Летнее солнце стояло высоко в небе. Город Видессос, столица и сердце Империи, носящей его имя, сверкал в ярких лучах. Белый мрамор, темный песчаник, красные кирпичи и, конечно же, мириады золотых шаров на храмах Фоса – все это было так близко, что, казалось, протяни руку и дотронешься до них. Но между армией, стоящей на западном берегу пролива, называемом видессианами Бычий Брод, и таким желанным и близким городом неутомимо сновали патрульные корабли Ортайяса Сфранцеза.

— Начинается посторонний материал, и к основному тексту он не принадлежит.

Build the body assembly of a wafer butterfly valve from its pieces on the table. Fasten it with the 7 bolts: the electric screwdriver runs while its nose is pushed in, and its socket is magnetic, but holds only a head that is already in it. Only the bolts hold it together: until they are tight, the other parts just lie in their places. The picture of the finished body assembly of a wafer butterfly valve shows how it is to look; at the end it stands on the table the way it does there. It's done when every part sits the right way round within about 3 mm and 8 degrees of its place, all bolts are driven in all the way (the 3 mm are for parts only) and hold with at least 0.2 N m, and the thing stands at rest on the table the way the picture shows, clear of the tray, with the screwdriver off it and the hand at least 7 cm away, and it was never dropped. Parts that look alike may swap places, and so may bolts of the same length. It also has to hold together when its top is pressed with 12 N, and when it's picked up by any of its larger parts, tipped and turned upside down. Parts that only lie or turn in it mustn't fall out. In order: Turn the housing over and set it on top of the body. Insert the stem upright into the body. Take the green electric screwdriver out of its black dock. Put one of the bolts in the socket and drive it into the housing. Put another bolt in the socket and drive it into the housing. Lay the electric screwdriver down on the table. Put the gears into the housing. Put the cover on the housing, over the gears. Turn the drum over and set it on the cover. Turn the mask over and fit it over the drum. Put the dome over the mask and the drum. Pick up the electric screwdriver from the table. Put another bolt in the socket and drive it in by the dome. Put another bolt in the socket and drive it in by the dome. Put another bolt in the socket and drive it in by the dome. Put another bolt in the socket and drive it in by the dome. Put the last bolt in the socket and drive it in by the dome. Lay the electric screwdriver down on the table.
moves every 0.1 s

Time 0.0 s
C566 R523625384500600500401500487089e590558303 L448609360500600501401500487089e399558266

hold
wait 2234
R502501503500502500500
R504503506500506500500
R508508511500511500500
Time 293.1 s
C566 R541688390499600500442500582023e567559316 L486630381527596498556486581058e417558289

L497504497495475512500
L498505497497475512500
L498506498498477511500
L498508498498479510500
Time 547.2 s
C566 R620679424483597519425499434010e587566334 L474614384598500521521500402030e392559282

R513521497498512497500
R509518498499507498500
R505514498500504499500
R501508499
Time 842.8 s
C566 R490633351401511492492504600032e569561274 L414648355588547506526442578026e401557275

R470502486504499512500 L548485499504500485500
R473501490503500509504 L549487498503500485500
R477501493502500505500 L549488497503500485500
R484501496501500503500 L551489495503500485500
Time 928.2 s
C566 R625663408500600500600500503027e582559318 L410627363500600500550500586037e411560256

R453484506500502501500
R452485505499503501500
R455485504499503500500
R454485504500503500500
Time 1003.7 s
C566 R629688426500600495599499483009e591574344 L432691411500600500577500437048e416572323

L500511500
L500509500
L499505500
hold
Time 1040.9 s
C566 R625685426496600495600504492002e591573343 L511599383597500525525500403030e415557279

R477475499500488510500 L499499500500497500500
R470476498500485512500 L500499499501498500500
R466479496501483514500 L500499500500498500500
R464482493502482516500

Он, правда, потерял дальние береговые пригороды, но его боевые корабли по-прежнему контролировали пролив. Когда армия Сфранцеза отступила, она не оставила Гаврасу ничего, кроме десятка рыбачьих баркасов. Даже Туризин, кипящий от желания схватиться с предателем, не решался пересечь пролив с такой жалкой «флотилией» – ведь его ждали боевые корабли. Вынужденный остановиться, он изливал свое раздражение на армию.